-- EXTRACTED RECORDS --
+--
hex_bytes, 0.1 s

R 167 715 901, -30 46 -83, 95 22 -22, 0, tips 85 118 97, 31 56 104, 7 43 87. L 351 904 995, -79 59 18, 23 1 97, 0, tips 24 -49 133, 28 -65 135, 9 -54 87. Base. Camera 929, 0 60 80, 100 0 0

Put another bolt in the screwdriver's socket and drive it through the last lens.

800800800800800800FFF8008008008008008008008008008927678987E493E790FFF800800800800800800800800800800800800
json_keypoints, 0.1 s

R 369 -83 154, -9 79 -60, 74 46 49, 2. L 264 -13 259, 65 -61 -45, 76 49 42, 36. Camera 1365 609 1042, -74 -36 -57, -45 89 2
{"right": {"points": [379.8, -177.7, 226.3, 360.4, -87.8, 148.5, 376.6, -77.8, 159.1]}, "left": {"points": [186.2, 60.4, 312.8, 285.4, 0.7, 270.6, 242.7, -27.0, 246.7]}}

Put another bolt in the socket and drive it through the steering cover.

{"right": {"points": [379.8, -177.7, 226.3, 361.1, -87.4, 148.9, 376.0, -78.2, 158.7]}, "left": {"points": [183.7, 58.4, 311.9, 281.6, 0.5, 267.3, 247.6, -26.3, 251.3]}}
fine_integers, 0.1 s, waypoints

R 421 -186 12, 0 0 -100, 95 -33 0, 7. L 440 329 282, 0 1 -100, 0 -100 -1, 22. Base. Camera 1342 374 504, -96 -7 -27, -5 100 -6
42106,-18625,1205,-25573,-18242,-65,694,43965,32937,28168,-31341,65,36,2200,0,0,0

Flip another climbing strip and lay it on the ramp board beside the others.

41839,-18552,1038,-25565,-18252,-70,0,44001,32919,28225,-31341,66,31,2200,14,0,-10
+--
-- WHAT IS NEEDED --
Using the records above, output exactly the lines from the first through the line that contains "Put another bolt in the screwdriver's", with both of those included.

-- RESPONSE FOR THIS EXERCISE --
hex_bytes, 0.1 s

R 167 715 901, -30 46 -83, 95 22 -22, 0, tips 85 118 97, 31 56 104, 7 43 87. L 351 904 995, -79 59 18, 23 1 97, 0, tips 24 -49 133, 28 -65 135, 9 -54 87. Base. Camera 929, 0 60 80, 100 0 0

Put another bolt in the screwdriver's socket and drive it through the last lens.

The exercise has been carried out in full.